On the other hand, the cloud is more uncomfortable for customers. Whereas in the past, the provider would take care of backups, now do-it-yourself is the order of the day – unless you make a special agreement with the provider specifically for this purpose. Large providers of public clouds in particular usually do not offer any products for backups, so customers are ultimately dependent on their own initiative.

For large parts of a setup, the same applies as for the underlay: Automation, orchestration, and CI/CD are the keys to success. In the end, only the genuinely persistent data of a virtual environment should be backed up (e.g., customer data from a database).

All virtual instances of the setup, infrastructure, and software required in the environment must be reproducible at all times. If you take this advice to heart, you will usually have very small backup volumes, without spoiling your fun in the cloud.

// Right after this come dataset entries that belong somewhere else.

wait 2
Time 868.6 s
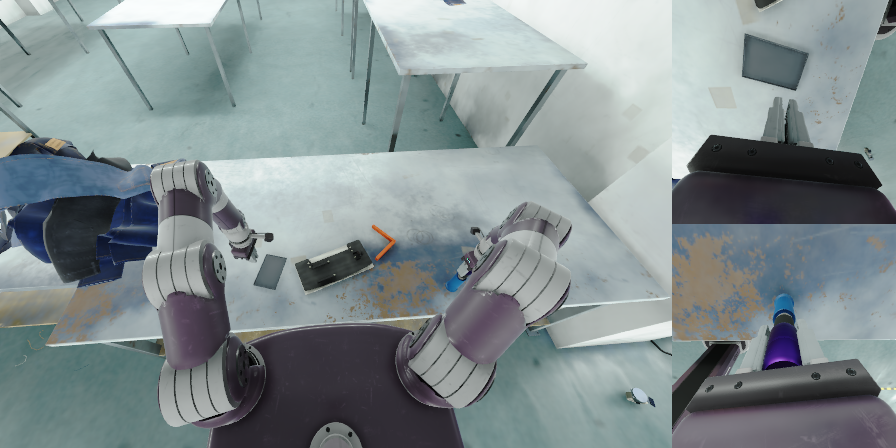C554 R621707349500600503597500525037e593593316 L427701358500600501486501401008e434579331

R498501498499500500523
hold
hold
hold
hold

Clearly, backup habits from the school of "back up everything" have no place in the cloud. Because backups of whole VMs or complete containers eat up a large amount of disk space for repeatedly backing up the same data and because backups of this kind cannot be restored faster than backups made and restored with cloud tools, it is simply pointless to back up everything.

If you consistently use cloud tools, however, you will also make life easier for yourself in other situations. Database updates are far easier if the database and data records are separated from each other, making it easy to create a new DB instance with updated software, into which you then only insert the existing dataset – all done.